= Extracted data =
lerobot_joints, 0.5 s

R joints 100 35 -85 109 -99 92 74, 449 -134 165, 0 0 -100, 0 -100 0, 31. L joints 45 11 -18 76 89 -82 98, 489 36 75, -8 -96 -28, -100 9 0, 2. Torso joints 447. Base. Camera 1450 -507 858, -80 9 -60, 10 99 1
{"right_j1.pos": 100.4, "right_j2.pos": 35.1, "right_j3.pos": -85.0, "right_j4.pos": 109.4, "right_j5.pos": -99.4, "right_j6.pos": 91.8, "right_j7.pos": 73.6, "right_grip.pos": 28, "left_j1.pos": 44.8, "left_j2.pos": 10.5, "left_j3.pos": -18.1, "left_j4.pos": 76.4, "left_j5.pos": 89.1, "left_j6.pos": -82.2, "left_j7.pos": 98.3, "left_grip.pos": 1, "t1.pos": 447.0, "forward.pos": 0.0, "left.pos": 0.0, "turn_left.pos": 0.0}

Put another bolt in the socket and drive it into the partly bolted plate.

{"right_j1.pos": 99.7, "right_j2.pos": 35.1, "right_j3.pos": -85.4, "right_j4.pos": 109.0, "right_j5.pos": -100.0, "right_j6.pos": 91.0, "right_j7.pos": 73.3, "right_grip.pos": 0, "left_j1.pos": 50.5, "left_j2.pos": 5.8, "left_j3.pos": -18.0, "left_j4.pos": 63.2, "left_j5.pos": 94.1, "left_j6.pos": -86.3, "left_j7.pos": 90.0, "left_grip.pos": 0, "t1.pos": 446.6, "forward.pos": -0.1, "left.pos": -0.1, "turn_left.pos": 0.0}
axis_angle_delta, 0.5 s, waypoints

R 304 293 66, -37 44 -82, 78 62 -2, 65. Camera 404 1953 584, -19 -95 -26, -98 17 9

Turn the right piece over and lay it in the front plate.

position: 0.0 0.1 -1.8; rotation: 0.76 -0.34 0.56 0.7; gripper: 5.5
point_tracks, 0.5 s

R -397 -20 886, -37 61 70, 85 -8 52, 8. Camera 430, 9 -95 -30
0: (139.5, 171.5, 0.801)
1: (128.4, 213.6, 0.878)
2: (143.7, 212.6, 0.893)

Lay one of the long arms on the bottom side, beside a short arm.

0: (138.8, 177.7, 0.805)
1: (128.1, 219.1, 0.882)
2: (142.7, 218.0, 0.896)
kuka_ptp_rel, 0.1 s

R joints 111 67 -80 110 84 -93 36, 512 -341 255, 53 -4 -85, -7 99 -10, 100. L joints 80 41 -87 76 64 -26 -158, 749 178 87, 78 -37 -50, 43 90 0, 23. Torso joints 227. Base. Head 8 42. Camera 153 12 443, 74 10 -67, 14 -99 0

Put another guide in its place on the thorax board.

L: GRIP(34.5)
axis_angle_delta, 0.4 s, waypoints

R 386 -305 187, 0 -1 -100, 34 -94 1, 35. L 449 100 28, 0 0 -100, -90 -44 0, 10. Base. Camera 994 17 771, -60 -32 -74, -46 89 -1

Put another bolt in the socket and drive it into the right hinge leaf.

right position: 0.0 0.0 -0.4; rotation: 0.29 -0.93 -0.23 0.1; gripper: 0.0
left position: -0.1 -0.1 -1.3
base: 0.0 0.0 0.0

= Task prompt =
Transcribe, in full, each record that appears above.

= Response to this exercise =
lerobot_joints, 0.5 s

R joints 100 35 -85 109 -99 92 74, 449 -134 165, 0 0 -100, 0 -100 0, 31. L joints 45 11 -18 76 89 -82 98, 489 36 75, -8 -96 -28, -100 9 0, 2. Torso joints 447. Base. Camera 1450 -507 858, -80 9 -60, 10 99 1
{"right_j1.pos": 100.4, "right_j2.pos": 35.1, "right_j3.pos": -85.0, "right_j4.pos": 109.4, "right_j5.pos": -99.4, "right_j6.pos": 91.8, "right_j7.pos": 73.6, "right_grip.pos": 28, "left_j1.pos": 44.8, "left_j2.pos": 10.5, "left_j3.pos": -18.1, "left_j4.pos": 76.4, "left_j5.pos": 89.1, "left_j6.pos": -82.2, "left_j7.pos": 98.3, "left_grip.pos": 1, "t1.pos": 447.0, "forward.pos": 0.0, "left.pos": 0.0, "turn_left.pos": 0.0}

Put another bolt in the socket and drive it into the partly bolted plate.

{"right_j1.pos": 99.7, "right_j2.pos": 35.1, "right_j3.pos": -85.4, "right_j4.pos": 109.0, "right_j5.pos": -100.0, "right_j6.pos": 91.0, "right_j7.pos": 73.3, "right_grip.pos": 0, "left_j1.pos": 50.5, "left_j2.pos": 5.8, "left_j3.pos": -18.0, "left_j4.pos": 63.2, "left_j5.pos": 94.1, "left_j6.pos": -86.3, "left_j7.pos": 90.0, "left_grip.pos": 0, "t1.pos": 446.6, "forward.pos": -0.1, "left.pos": -0.1, "turn_left.pos": 0.0}
axis_angle_delta, 0.5 s, waypoints

R 304 293 66, -37 44 -82, 78 62 -2, 65. Camera 404 1953 584, -19 -95 -26, -98 17 9

Turn the right piece over and lay it in the front plate.

position: 0.0 0.1 -1.8; rotation: 0.76 -0.34 0.56 0.7; gripper: 5.5
point_tracks, 0.5 s

R -397 -20 886, -37 61 70, 85 -8 52, 8. Camera 430, 9 -95 -30
0: (139.5, 171.5, 0.801)
1: (128.4, 213.6, 0.878)
2: (143.7, 212.6, 0.893)

Lay one of the long arms on the bottom side, beside a short arm.

0: (138.8, 177.7, 0.805)
1: (128.1, 219.1, 0.882)
2: (142.7, 218.0, 0.896)
kuka_ptp_rel, 0.1 s

R joints 111 67 -80 110 84 -93 36, 512 -341 255, 53 -4 -85, -7 99 -10, 100. L joints 80 41 -87 76 64 -26 -158, 749 178 87, 78 -37 -50, 43 90 0, 23. Torso joints 227. Base. Head 8 42. Camera 153 12 443, 74 10 -67, 14 -99 0

Put another guide in its place on the thorax board.

L: GRIP(34.5)
axis_angle_delta, 0.4 s, waypoints

R 386 -305 187, 0 -1 -100, 34 -94 1, 35. L 449 100 28, 0 0 -100, -90 -44 0, 10. Base. Camera 994 17 771, -60 -32 -74, -46 89 -1

Put another bolt in the socket and drive it into the right hinge leaf.

right position: 0.0 0.0 -0.4; rotation: 0.29 -0.93 -0.23 0.1; gripper: 0.0
left position: -0.1 -0.1 -1.3
base: 0.0 0.0 0.0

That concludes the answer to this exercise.